I have a pre-trained word2vec model that I load to spacy to vectorize new words. Given new text I perform nlp('hi').vector to obtain the vector for the word 'hi'.

Eventually, a new word needs to be vectorized which is not present in the vocabulary of my pre-trained model. In this scenario spacy defaults to a vector filled with zeros. I would like to be able to set this default vector for OOV terms.

Example:

import spacy
path_model= '/home/bionlp/spacy.bio_word2vec.model'
nlp=spacy.load(path_spacy)
print(nlp('abcdef').vector, '\n',nlp('gene').vector)
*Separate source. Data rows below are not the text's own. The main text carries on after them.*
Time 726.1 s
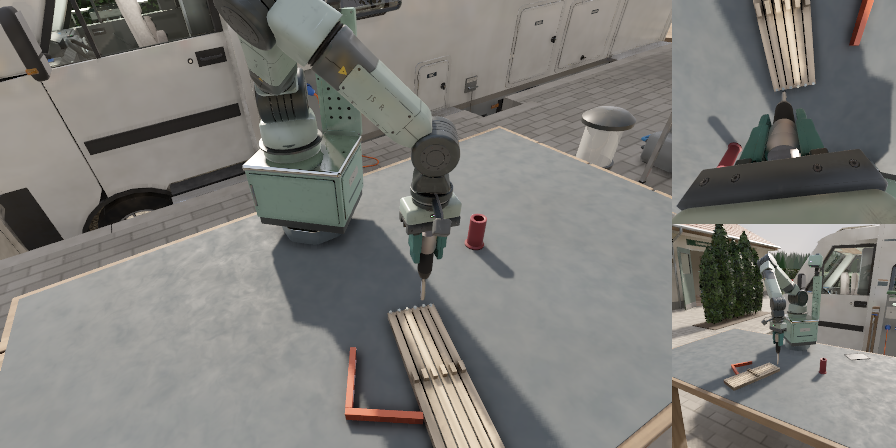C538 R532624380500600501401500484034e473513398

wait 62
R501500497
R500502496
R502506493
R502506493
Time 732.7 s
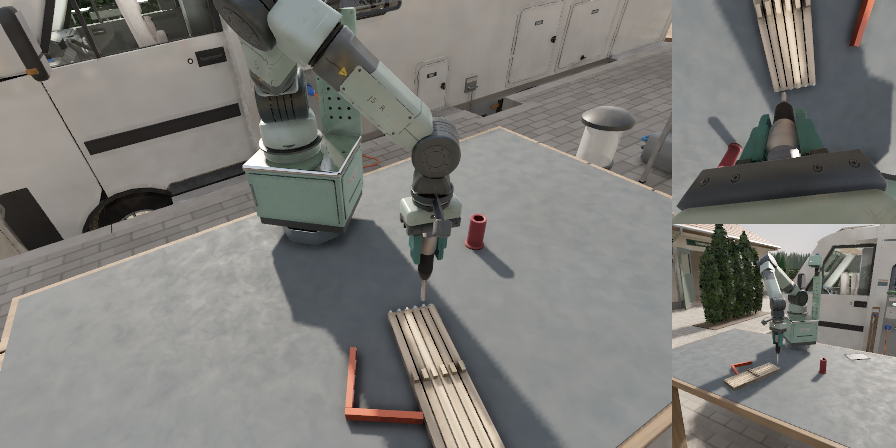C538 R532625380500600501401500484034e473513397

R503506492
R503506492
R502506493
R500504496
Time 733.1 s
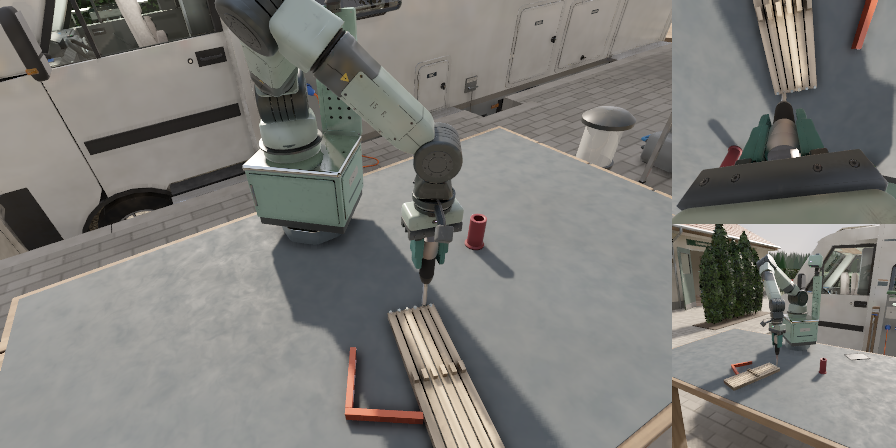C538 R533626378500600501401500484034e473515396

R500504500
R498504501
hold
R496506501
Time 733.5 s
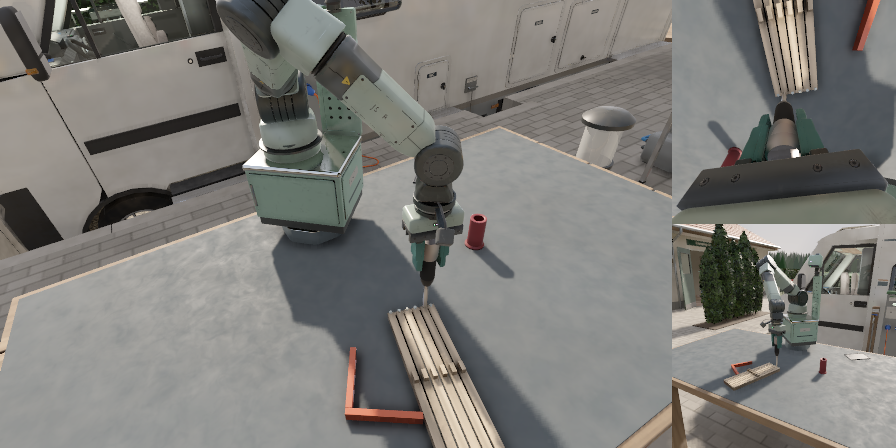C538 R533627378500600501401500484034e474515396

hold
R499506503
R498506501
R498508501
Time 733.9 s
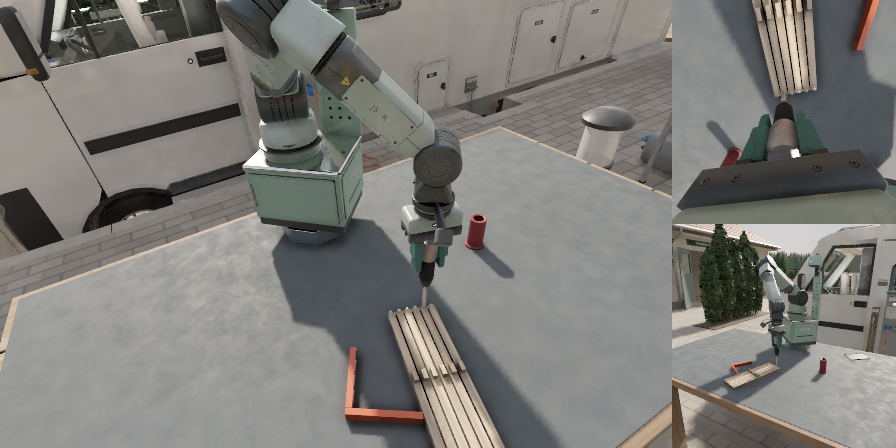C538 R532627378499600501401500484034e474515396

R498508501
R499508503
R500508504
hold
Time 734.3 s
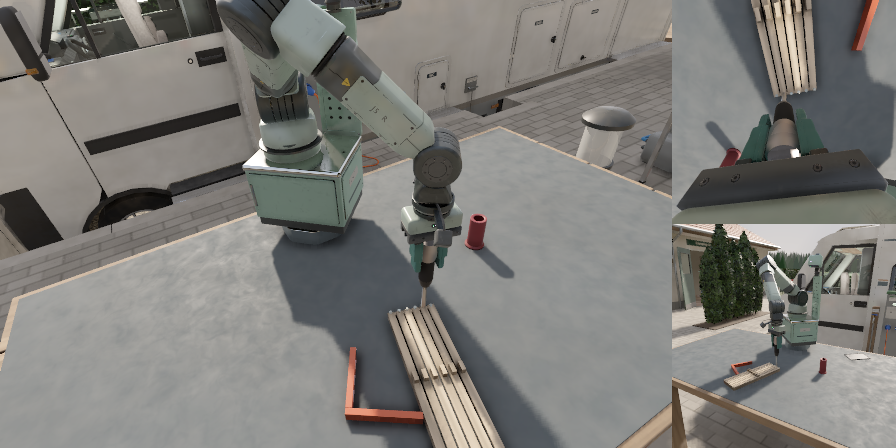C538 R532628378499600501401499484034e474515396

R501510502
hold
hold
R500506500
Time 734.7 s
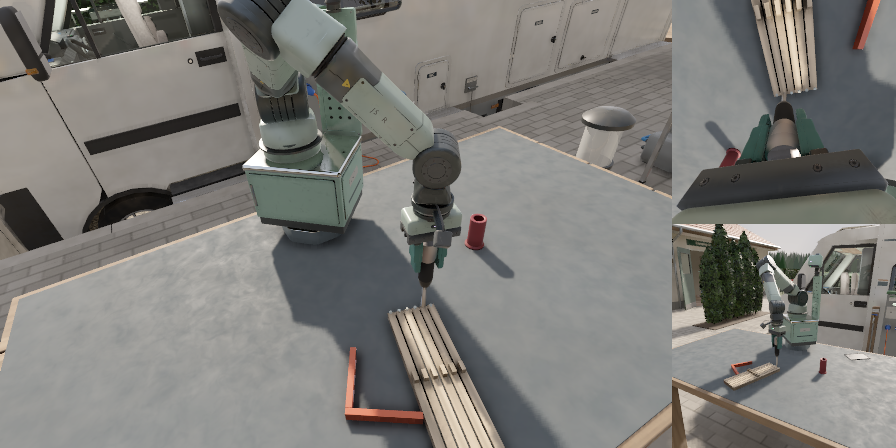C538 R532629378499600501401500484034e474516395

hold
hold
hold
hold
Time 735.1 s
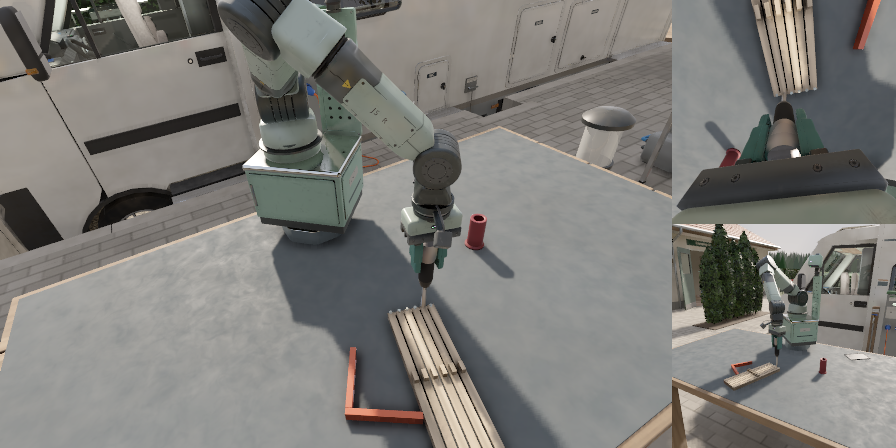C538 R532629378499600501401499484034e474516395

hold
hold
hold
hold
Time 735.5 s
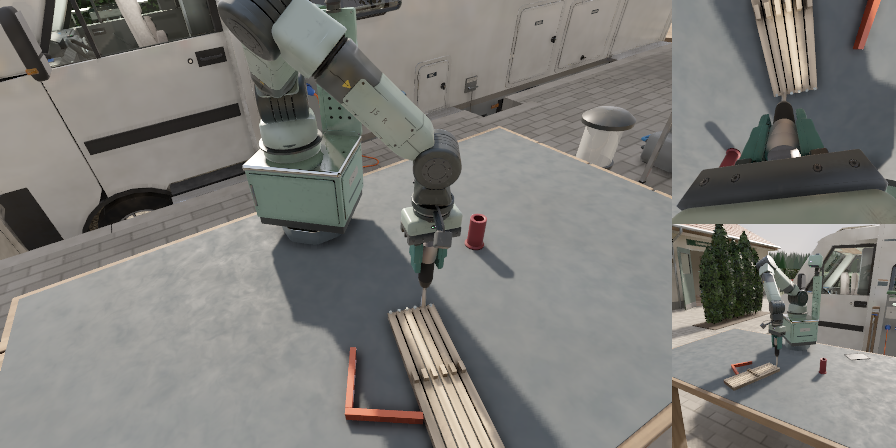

This code outputs a dense vector for the word 'gene' and a vector full of 0s for the word 'abcdef' (since it's not present in the vocabulary):

enter image description here

My goal is to be able to specify the vector for missing words, so instead of getting a vector full of 0s for the word 'abcdef' you can get (for instance) a vector full of 1s.

Ferran
  • 840
  • 9
  • 18
  • Do you want to specify the vector for *all* out-of-vocabulary (OOV) words to be a single new vector of your choice? Or set a different vector, that you supply, for each new OOV? Or want a way to calculate a new, compatible-with-the-model vector for a new OOV word (perhaps by using subword correlations or some set of new usage examples)? – gojomo Aug 26 '19 at 15:21
  • I was trying to apply a single vector to all OOV words – Ferran Aug 26 '19 at 15:45

1 Answers1

2

If you simply want your plug-vector instead of the SpaCy default all-zeros vector, you could just add an extra step where you replace any all-zeros vectors with yours. For example:

words = ['words', 'may', 'by', 'fehlt']
my_oov_vec = ...  # whatever you like
spacy_vecs = [nlp(word) for word in words]
fixed_vecs = [vec if vec.any() else my_oov_vec 
              for vec in spacy_vecs]

I'm not sure why you'd want to do this. Lots of work with word-vectors simply elides out-of-vocabulary words; using any plug value, including SpaCy's zero-vector, may just be adding unhelpful noise.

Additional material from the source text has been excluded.